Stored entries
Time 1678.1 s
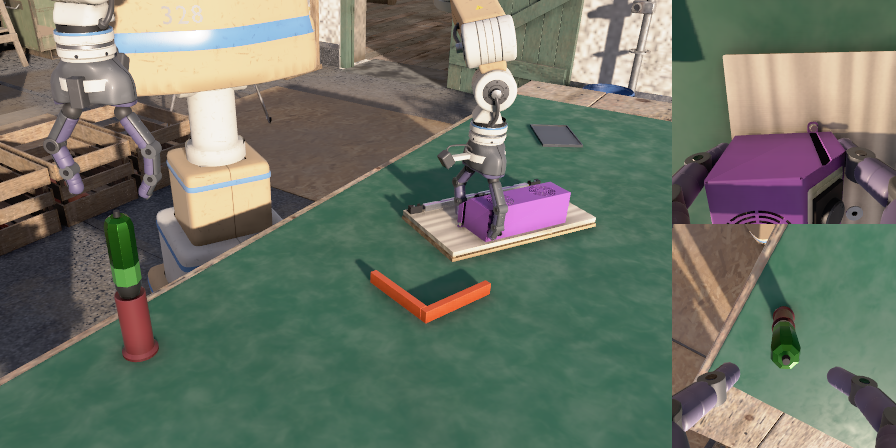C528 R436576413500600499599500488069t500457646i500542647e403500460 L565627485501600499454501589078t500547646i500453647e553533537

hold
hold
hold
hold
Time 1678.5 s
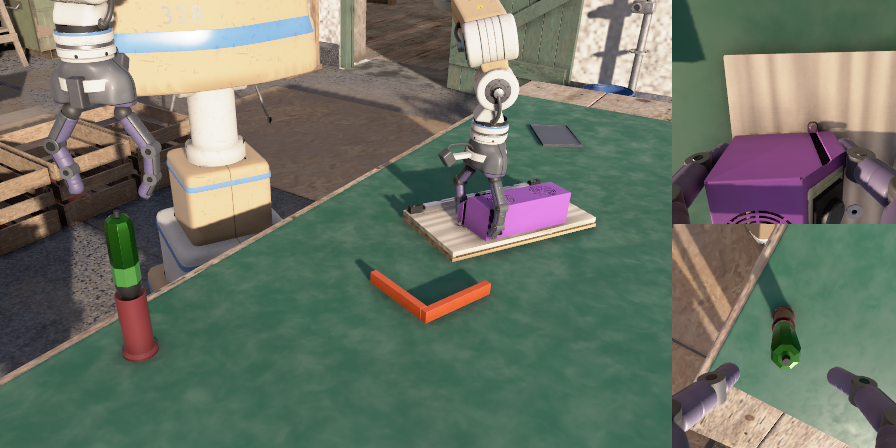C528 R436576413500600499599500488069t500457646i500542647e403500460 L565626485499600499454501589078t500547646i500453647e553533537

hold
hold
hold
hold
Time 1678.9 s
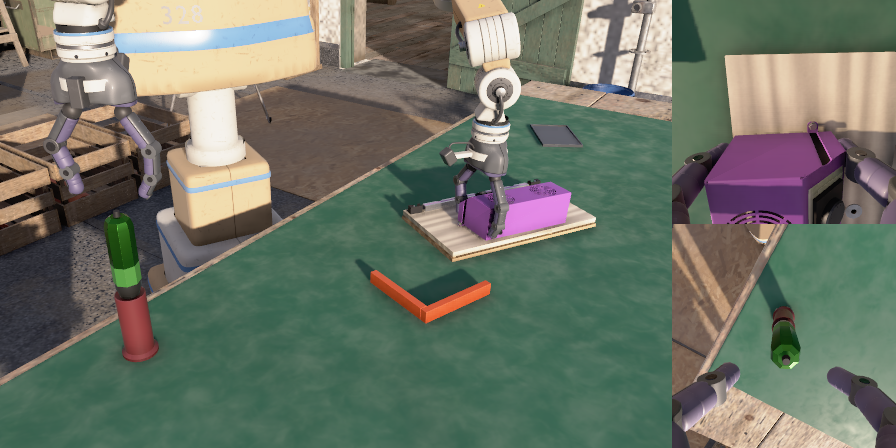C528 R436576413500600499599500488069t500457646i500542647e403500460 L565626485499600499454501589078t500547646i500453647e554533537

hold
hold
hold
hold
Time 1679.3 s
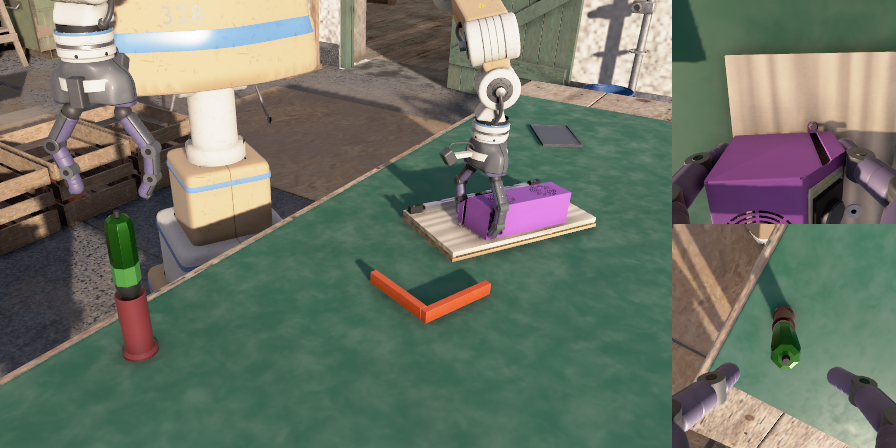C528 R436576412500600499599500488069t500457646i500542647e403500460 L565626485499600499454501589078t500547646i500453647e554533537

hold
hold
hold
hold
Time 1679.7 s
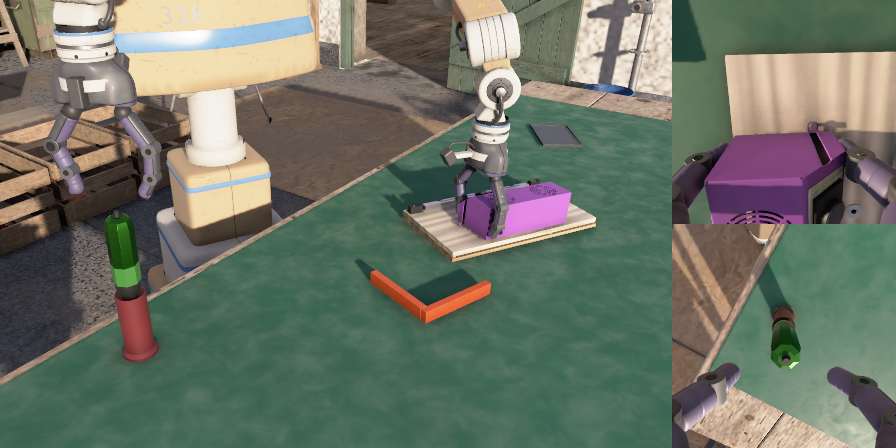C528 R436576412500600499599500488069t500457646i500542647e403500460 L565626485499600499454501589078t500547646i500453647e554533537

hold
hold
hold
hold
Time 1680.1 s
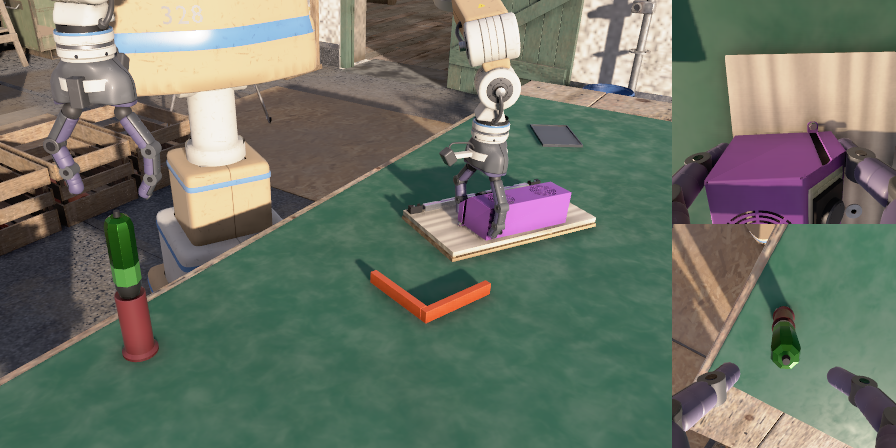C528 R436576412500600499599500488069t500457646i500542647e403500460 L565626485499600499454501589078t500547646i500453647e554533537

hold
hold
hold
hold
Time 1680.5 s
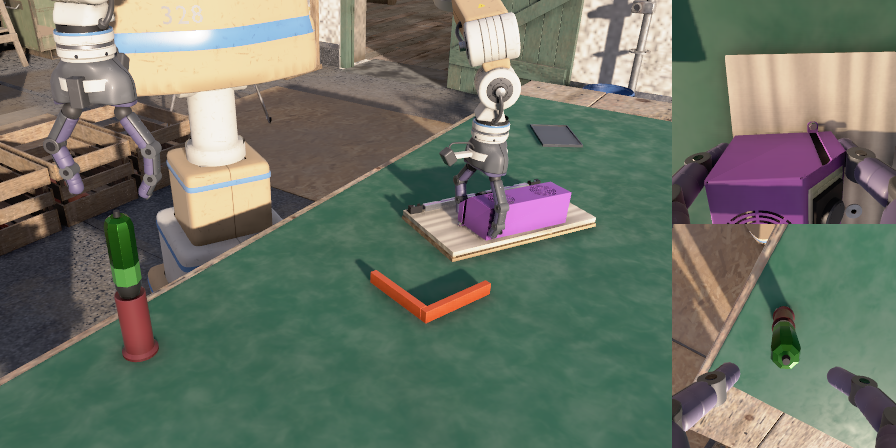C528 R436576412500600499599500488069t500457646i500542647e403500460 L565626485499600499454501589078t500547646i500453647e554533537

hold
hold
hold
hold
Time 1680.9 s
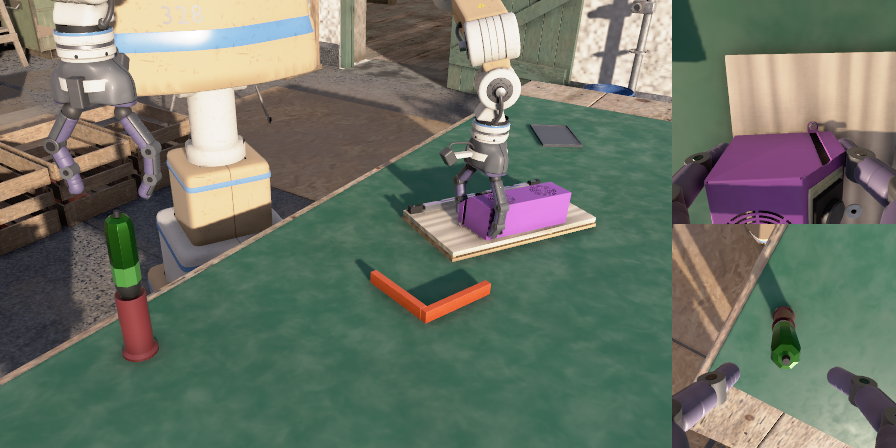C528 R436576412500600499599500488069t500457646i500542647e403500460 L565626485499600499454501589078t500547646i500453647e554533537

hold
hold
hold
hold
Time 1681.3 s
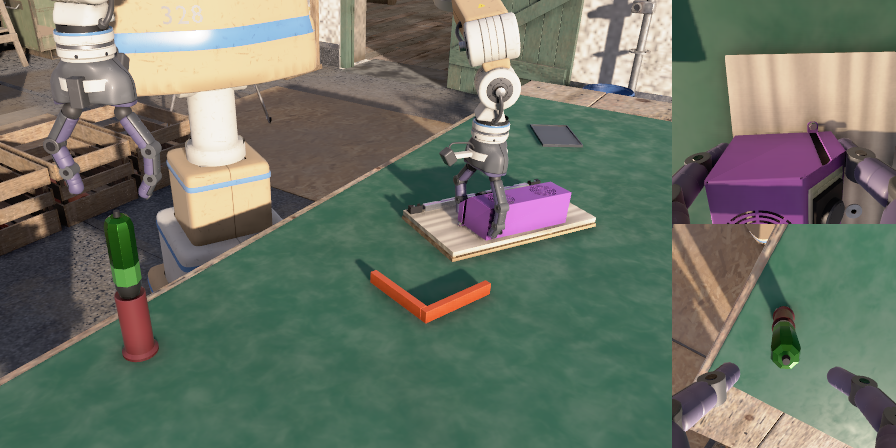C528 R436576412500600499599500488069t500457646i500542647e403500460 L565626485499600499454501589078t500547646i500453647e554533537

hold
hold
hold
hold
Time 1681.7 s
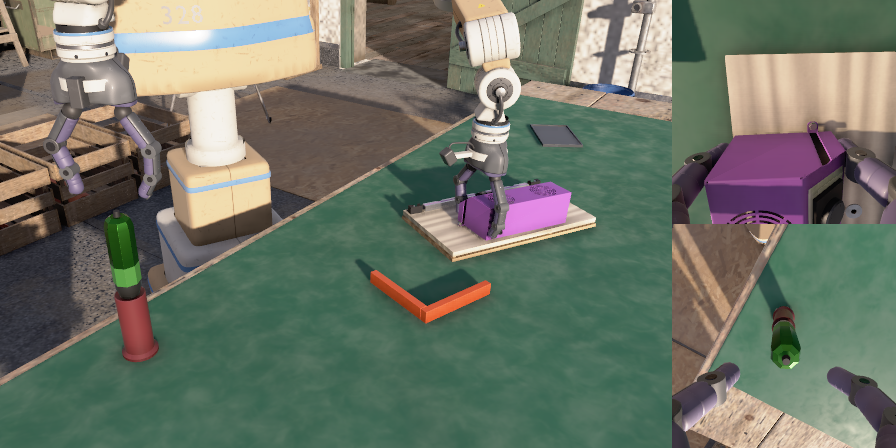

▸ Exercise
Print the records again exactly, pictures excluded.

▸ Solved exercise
Time 1678.1 s
C528 R436576413500600499599500488069t500457646i500542647e403500460 L565627485501600499454501589078t500547646i500453647e553533537

hold
hold
hold
hold
Time 1678.5 s
C528 R436576413500600499599500488069t500457646i500542647e403500460 L565626485499600499454501589078t500547646i500453647e553533537

hold
hold
hold
hold
Time 1678.9 s
C528 R436576413500600499599500488069t500457646i500542647e403500460 L565626485499600499454501589078t500547646i500453647e554533537

hold
hold
hold
hold
Time 1679.3 s
C528 R436576412500600499599500488069t500457646i500542647e403500460 L565626485499600499454501589078t500547646i500453647e554533537

hold
hold
hold
hold
Time 1679.7 s
C528 R436576412500600499599500488069t500457646i500542647e403500460 L565626485499600499454501589078t500547646i500453647e554533537

hold
hold
hold
hold
Time 1680.1 s
C528 R436576412500600499599500488069t500457646i500542647e403500460 L565626485499600499454501589078t500547646i500453647e554533537

hold
hold
hold
hold
Time 1680.5 s
C528 R436576412500600499599500488069t500457646i500542647e403500460 L565626485499600499454501589078t500547646i500453647e554533537

hold
hold
hold
hold
Time 1680.9 s
C528 R436576412500600499599500488069t500457646i500542647e403500460 L565626485499600499454501589078t500547646i500453647e554533537

hold
hold
hold
hold
Time 1681.3 s
C528 R436576412500600499599500488069t500457646i500542647e403500460 L565626485499600499454501589078t500547646i500453647e554533537

hold
hold
hold
hold
Time 1681.7 s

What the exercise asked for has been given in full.